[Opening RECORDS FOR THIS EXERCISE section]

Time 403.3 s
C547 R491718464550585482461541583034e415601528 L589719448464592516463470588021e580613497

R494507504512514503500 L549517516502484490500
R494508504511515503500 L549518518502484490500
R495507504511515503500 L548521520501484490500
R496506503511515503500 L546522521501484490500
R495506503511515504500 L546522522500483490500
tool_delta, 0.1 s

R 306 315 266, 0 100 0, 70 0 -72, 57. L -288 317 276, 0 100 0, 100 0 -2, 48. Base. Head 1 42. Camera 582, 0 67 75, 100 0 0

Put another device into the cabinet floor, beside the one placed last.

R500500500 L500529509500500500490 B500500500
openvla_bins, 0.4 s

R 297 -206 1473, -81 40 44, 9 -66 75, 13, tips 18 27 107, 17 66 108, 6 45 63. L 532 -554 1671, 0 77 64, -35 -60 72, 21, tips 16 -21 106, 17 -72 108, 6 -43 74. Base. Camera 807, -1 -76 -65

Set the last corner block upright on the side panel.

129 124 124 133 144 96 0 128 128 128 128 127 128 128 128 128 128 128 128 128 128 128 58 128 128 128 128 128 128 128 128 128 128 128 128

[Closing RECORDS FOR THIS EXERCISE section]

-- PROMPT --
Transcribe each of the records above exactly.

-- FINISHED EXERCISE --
Time 403.3 s
C547 R491718464550585482461541583034e415601528 L589719448464592516463470588021e580613497

R494507504512514503500 L549517516502484490500
R494508504511515503500 L549518518502484490500
R495507504511515503500 L548521520501484490500
R496506503511515503500 L546522521501484490500
R495506503511515504500 L546522522500483490500
tool_delta, 0.1 s

R 306 315 266, 0 100 0, 70 0 -72, 57. L -288 317 276, 0 100 0, 100 0 -2, 48. Base. Head 1 42. Camera 582, 0 67 75, 100 0 0

Put another device into the cabinet floor, beside the one placed last.

R500500500 L500529509500500500490 B500500500
openvla_bins, 0.4 s

R 297 -206 1473, -81 40 44, 9 -66 75, 13, tips 18 27 107, 17 66 108, 6 45 63. L 532 -554 1671, 0 77 64, -35 -60 72, 21, tips 16 -21 106, 17 -72 108, 6 -43 74. Base. Camera 807, -1 -76 -65

Set the last corner block upright on the side panel.

129 124 124 133 144 96 0 128 128 128 128 127 128 128 128 128 128 128 128 128 128 128 58 128 128 128 128 128 128 128 128 128 128 128 128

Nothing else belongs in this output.